Evolving Deep Convolutional Neural Networks by Extreme Learning Machine and Fuzzy Slime Mould Optimizer for Real-Time Sonar Image Recognition

Due to the shortcomings of conventional machine hearing methods in tackling data with high-dimension search space, such as the need for initial configuration and feature extraction manually, high complexity, and long processing time, real-time processing is challenging in the field of sonar image processing. Therefore, this paper proposes a hierarchical three-stage deep learning (DL)-based approach for real-time accurate sonar image recognition. A conventional deep convolutional neural network (DCNN) is used as an automatic feature extractor in the first stage. In the second stage, ELM replaces the last fully connected layer to reduce tuning and testing time. Due to the uncertainty imposed via the addition of ELM to the model, in the third stage, the slime mould algorithm (SMA) will be used to tune the input weights and biases of the ELM. Finally, fuzzy maps are used to balance the relationship between the SMA’s exploration and exploitation phases.

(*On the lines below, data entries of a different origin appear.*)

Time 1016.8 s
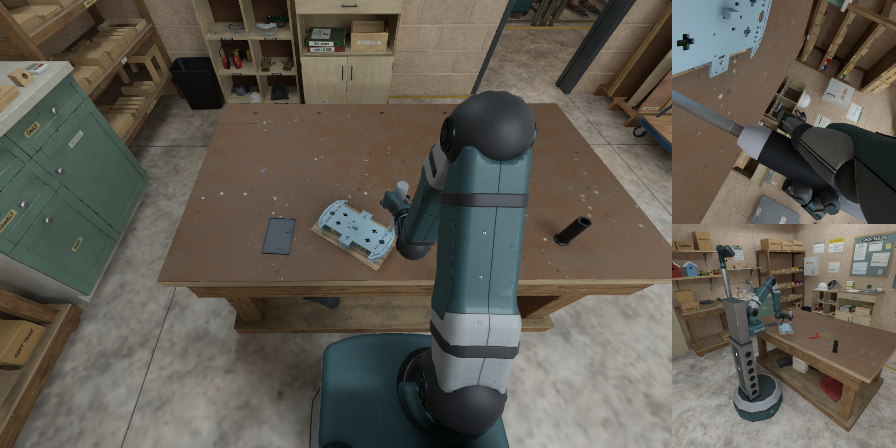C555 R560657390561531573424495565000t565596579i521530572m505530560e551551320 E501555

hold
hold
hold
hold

For evaluating the efficiency of the designed fuzzy SMA (FSMA), we first use 23 standard benchmark mathematical optimization functions. Subsequently, we employ three experimental sonar datasets to examine the efficiency of DCNN–ELM–FSMA in dealing with high-dimensional datasets. For a comprehensive investigation, we compare FSMA to the standard SMA, whale optimization algorithm (WOA), gray wolf optimizer (GWO), kalman filter (KF), henry gas solubility optimization (HGSO), Harris Hawks optimization (HHO), chimp optimization algorithm (ChOA), genetic algorithm (GA), and particle swarm optimization (PSO), with respect to convergence rate, entrapment in local minima, and detection accuracy. The results demonstrate that the proposed strategy performs better in detecting underwater anomaly targets by an average of 2.11 percent compared to the best benchmark model.